Evolution
On Population Genetics Estimates
In his review of our book Science and Human Origins, Paul McBride wonders why I have not engaged the broader population genetics literature on human origins, but instead chose to focus on a single paper from 1995 by Francisco Ayala.
As I stated in the book, I chose that paper because in my opinion it presented the most difficult challenge to a very small bottleneck in our history as a species. If Ayala was right, and we shared 32 allelic lineages with chimps, then there was no way for a bottleneck as small as two individuals to have occurred. That kind of evidence, if substantiated, would have been conclusive.
That’s why I found it so fascinating as I watched his analysis crumble in the light of later research.
I was very aware that others besides Ayala have investigated human origins, using other methods and data. I chose not to address those studies directly in the book because I wanted to focus on the intriguing problem of HLA-DRB1’s patchwork phylogenetic history. I did allude to them in discussing problems with retrospective analyses, however. The fact that I had not addressed those alternate estimates is one reason why I never claimed to have proved the existence of a two-person bottleneck, but rather questioned the rush to judgment against such a bottleneck on the part of others.
So now, let’s consider how much these other methods add to the discussion.
With the advent of modern sequencing capabilities, much more data on human variability is now available than Ayala had access to. The HapMap and the 1000 Genomes projects, in combination with new analytic techniques, have both been used to try to establish dates of divergence and sizes of ancient human populations. It is now common to use non-coding sequences scattered across our genome for this kind of analysis, in an attempt to “average out” unusual gene-specific behavior and effects due to selection.
For example, a study published in 2011 used multiple genome sequences sampled from different chromosomes to investigate different models of human origins. The authors estimated the ages of different autosomal chromosomes as compared to the X, Y, and mitochondrial age estimates, and then used those estimates to examine different models for human history using Bayesian analysis.

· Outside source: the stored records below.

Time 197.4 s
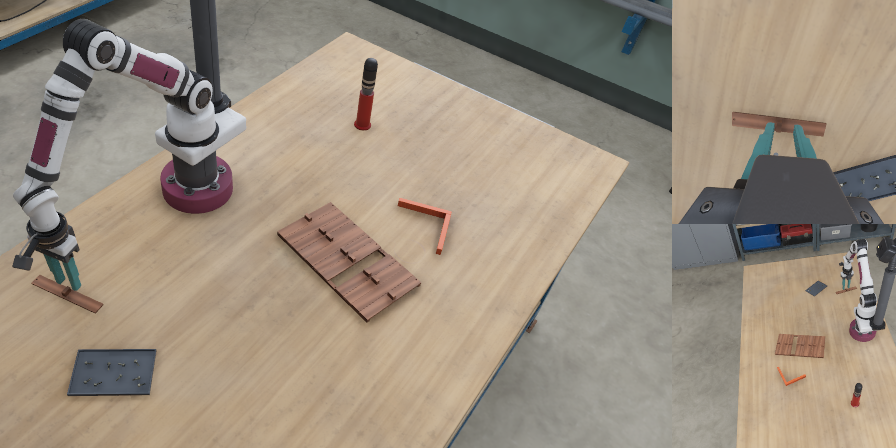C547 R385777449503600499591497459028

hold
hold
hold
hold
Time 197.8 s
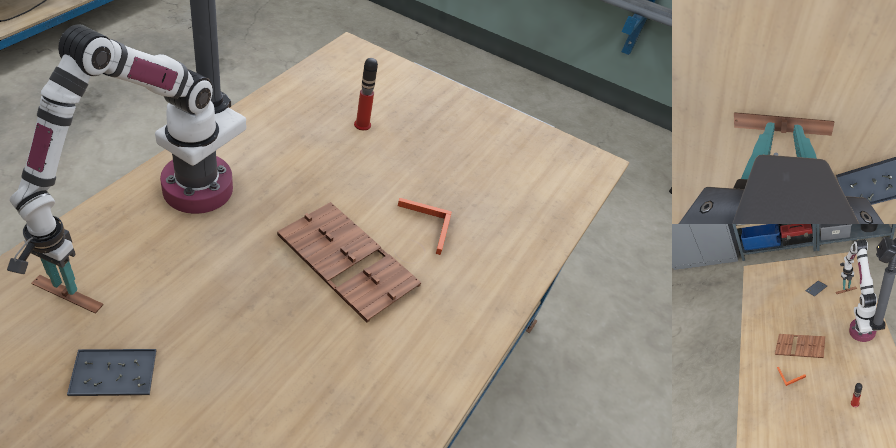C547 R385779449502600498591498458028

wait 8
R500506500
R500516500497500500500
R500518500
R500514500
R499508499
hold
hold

Their conclusion was that we could have had a single out-of-Africa origin, provided that the effective population size at the time of our origin was about 14,000, with a range of 12,000 to 17,000, for that particular population model. Other models gave other estimates, as can be seen below.

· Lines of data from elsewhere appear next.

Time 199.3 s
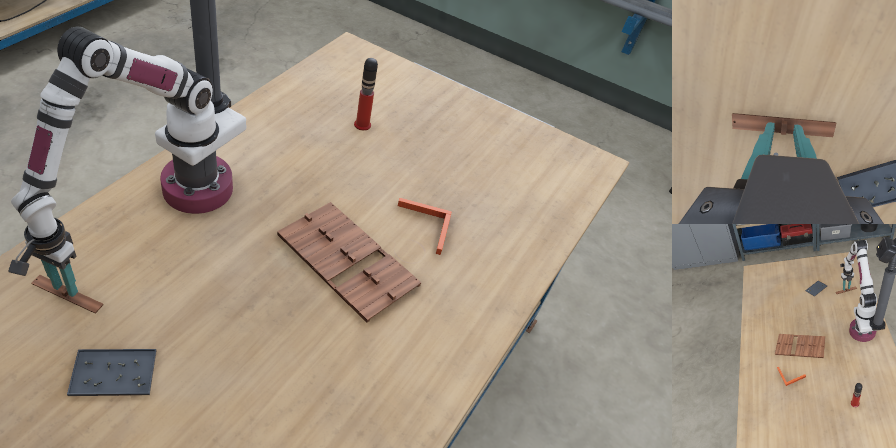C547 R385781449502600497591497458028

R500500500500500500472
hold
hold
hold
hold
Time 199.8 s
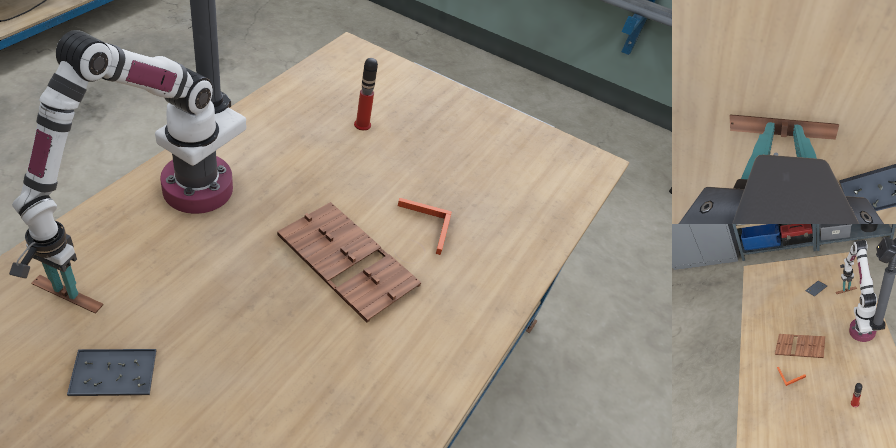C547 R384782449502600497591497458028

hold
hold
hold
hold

Estimates in that paper for the time to our most recent common ancestor (MRCA) with chimps also varied considerably, depending on which chromosomes were studied, which models of migration were used, and how many bottlenecks were proposed. They estimated the time of divergence of true humans from the primate lineage to be some time in the last 380,000 to 2,400,000 years. That’s a very big range. I like this study, though, because they are explicit about the imprecision of their estimates, and the effects of different historical scenarios on results.
Published estimates for ancestral population sizes vary from 100,000 to 1,000 — you can find some of them as references in the paper by Li and Durbin (2012) that McBride cited. Why such a large range of ancestral population sizes? First, the epoch chosen for study matters. The further back in time one goes, the more confounding factors can intervene. Population bottlenecks, changing selection, inbreeding, migratory behavior, strong selection for one gene accompanied by hitchhiking of neighboring genes — all these affect genome dynamics. Convergent evolution, parallel mutations, back-mutations, or gene conversion can obscure lineages and complicate tree-drawing. The method also matters. Linkage disequilibrium studies can’t go too far into the past because the recombination signal is either too small (too recent) or lost by repeated shuffling (too old), whereas allelic polymorphism studies, like Ayala’s, can go deep in evolutionary time.
But more worrying to me are the hidden assumptions in evolutionary models. Population genetics is a theory-laden subject, based entirely on neo-Darwinian assumptions. These assumptions, combined with over-simplifications required by current model building and/or mathematical analysis, can lead to erroneous claims about past genetic history.
Because of these difficulties, in my opinion it is an open question whether present genetic diversity provides sufficient information from which to draw conclusions about ancient populations. Determining events in deep human history may be beyond the reach of population genetics methods.